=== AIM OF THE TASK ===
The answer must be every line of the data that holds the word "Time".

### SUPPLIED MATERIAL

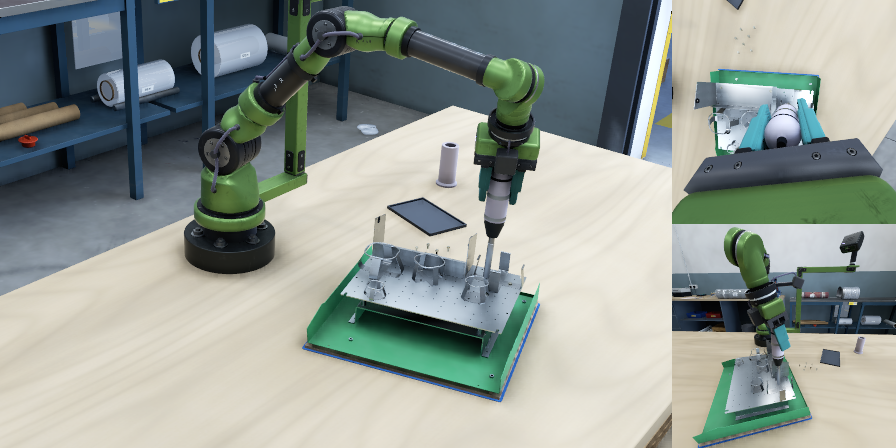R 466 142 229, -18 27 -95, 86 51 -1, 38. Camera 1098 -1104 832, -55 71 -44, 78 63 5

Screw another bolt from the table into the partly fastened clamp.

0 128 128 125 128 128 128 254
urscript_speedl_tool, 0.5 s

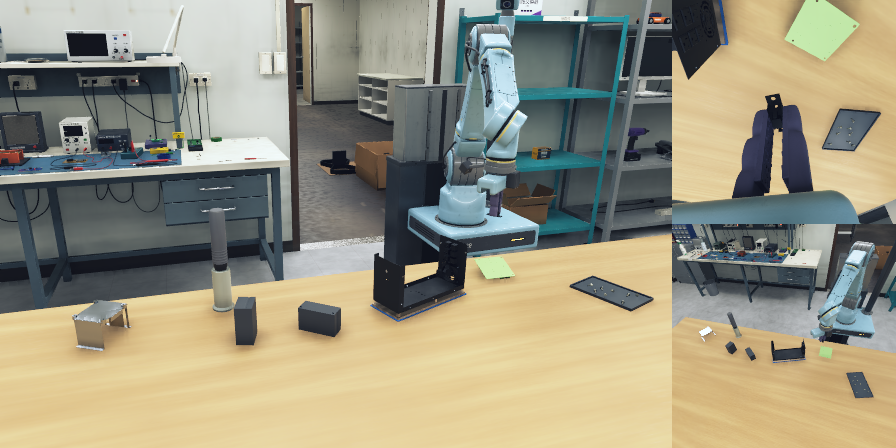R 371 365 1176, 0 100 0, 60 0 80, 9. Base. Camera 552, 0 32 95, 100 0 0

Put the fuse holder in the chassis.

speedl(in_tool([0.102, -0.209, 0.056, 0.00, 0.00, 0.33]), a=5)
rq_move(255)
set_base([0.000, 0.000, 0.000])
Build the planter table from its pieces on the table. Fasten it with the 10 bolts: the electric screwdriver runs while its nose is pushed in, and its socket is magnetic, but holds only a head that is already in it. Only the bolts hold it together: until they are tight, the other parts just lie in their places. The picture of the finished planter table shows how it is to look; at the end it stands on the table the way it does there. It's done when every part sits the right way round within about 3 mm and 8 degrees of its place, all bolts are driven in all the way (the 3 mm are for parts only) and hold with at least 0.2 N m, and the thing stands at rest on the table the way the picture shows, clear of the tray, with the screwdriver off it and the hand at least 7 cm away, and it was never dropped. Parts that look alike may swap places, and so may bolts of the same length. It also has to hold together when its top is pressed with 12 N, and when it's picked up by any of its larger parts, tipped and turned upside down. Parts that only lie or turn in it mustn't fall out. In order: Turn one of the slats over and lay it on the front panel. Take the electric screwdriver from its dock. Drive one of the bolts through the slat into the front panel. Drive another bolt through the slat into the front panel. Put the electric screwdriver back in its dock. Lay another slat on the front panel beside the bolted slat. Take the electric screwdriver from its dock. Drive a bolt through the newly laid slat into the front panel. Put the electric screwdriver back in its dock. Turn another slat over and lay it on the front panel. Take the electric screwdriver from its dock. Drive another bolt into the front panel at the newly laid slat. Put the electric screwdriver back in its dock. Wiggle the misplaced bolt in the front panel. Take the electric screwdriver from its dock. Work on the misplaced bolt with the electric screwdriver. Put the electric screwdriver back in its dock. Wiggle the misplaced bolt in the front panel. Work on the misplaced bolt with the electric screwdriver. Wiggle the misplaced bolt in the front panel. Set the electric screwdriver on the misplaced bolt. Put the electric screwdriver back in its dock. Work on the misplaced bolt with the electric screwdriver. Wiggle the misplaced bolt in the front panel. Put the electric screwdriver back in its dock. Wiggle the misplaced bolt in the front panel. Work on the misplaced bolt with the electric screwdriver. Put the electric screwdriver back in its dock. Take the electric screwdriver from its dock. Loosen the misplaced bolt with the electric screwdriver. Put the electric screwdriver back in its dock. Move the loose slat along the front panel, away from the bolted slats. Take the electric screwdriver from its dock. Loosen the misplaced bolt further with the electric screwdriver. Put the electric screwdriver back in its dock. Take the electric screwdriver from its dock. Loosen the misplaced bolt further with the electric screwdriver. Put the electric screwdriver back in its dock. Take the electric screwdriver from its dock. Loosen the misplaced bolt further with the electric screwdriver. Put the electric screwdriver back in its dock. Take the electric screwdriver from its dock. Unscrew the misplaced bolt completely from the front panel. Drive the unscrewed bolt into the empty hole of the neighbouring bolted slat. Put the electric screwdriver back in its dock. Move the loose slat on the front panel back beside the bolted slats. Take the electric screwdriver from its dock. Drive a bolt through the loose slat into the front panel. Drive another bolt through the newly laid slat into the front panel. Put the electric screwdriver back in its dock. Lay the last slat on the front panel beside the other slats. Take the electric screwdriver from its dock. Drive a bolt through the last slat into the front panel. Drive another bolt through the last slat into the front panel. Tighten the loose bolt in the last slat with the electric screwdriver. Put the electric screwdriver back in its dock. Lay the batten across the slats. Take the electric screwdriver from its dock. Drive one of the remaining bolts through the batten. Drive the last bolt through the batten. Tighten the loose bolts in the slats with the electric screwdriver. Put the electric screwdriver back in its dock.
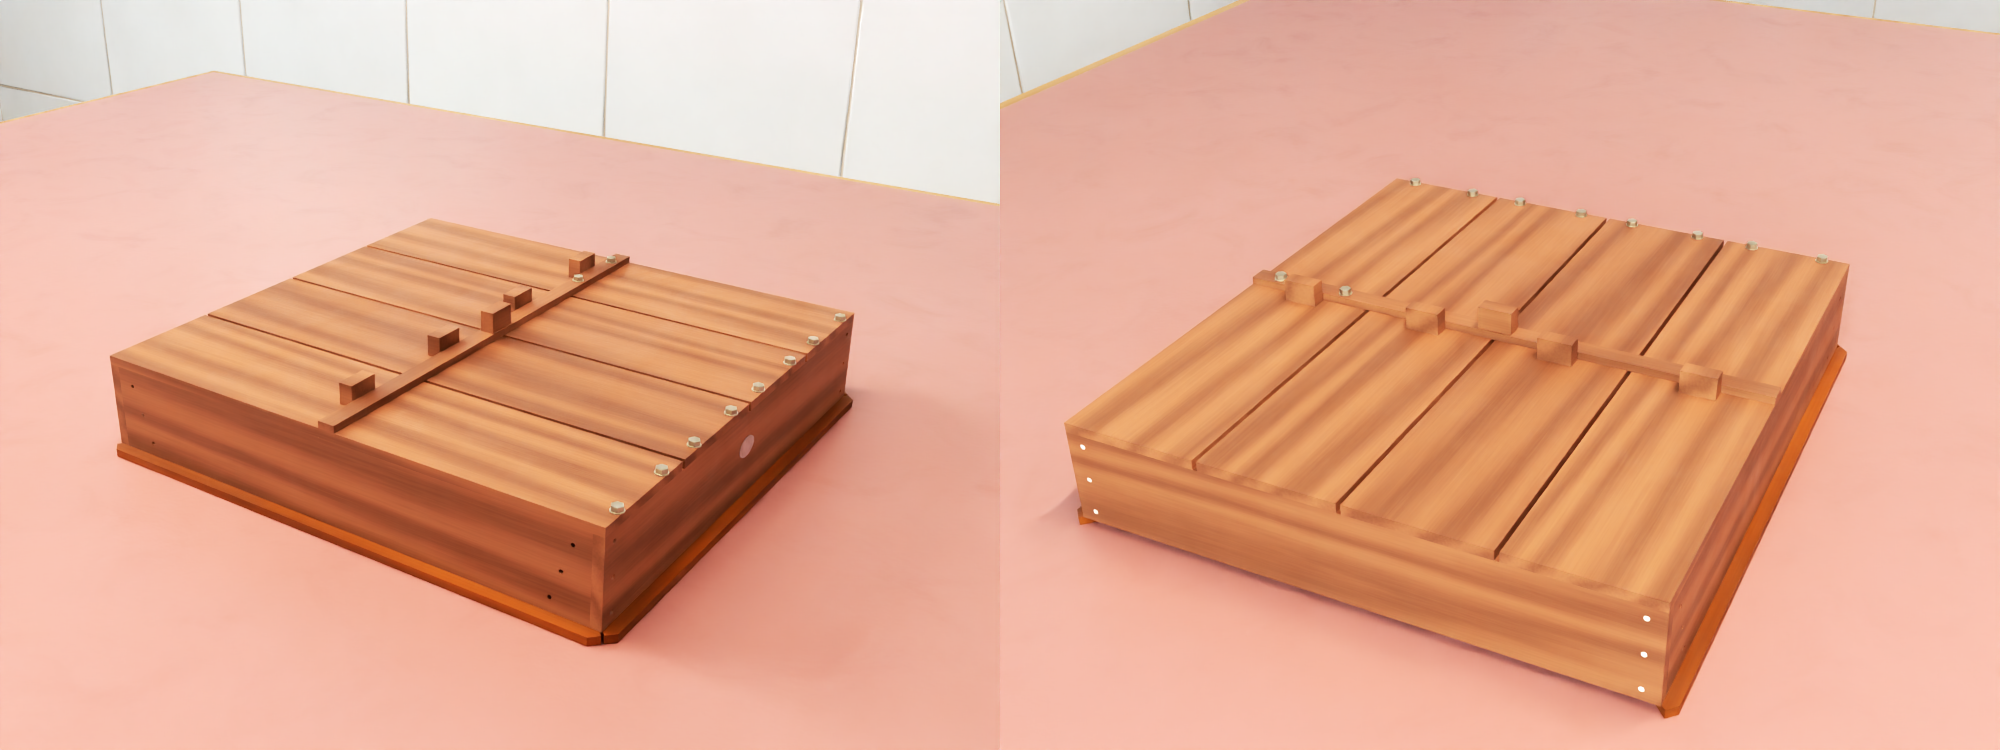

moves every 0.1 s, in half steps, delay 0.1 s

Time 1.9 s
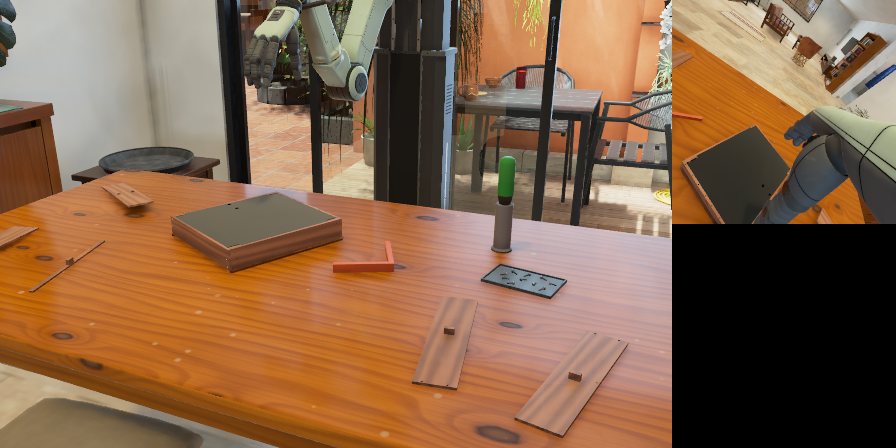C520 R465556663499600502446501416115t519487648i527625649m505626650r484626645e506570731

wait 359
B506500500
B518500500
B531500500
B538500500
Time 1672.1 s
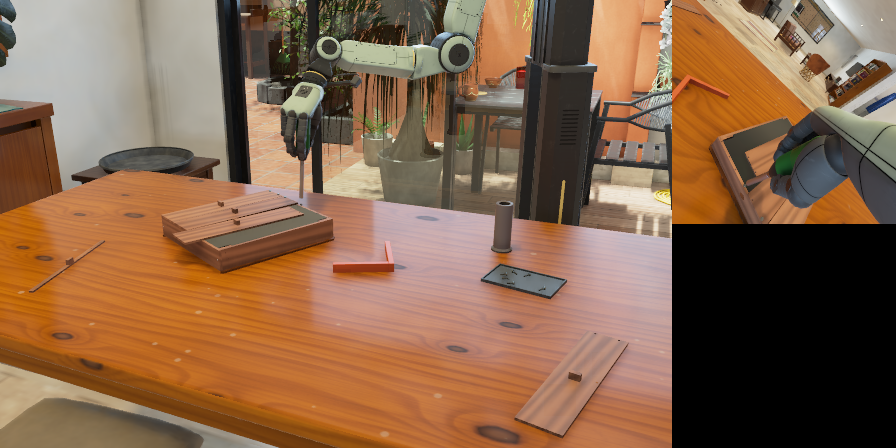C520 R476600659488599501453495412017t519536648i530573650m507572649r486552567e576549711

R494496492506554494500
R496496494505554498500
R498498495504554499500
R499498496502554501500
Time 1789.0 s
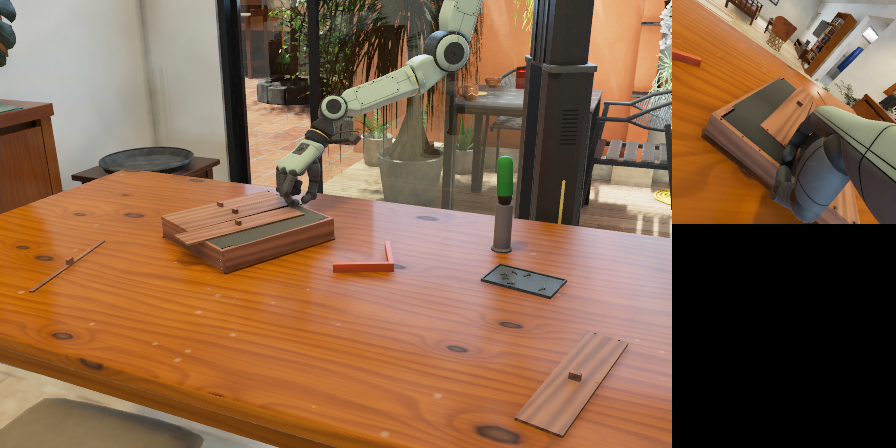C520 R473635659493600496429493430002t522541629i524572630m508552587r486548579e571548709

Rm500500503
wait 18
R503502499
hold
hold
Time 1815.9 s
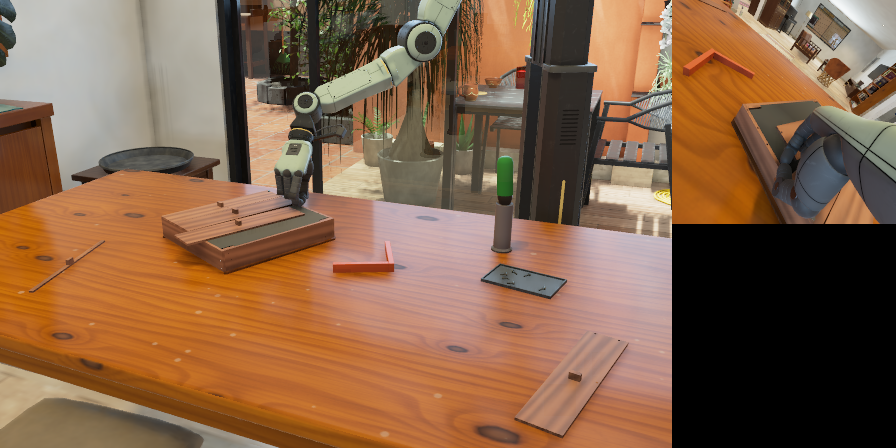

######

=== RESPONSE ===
Time 1.9 s
Time 1672.1 s
Time 1789.0 s
Time 1815.9 s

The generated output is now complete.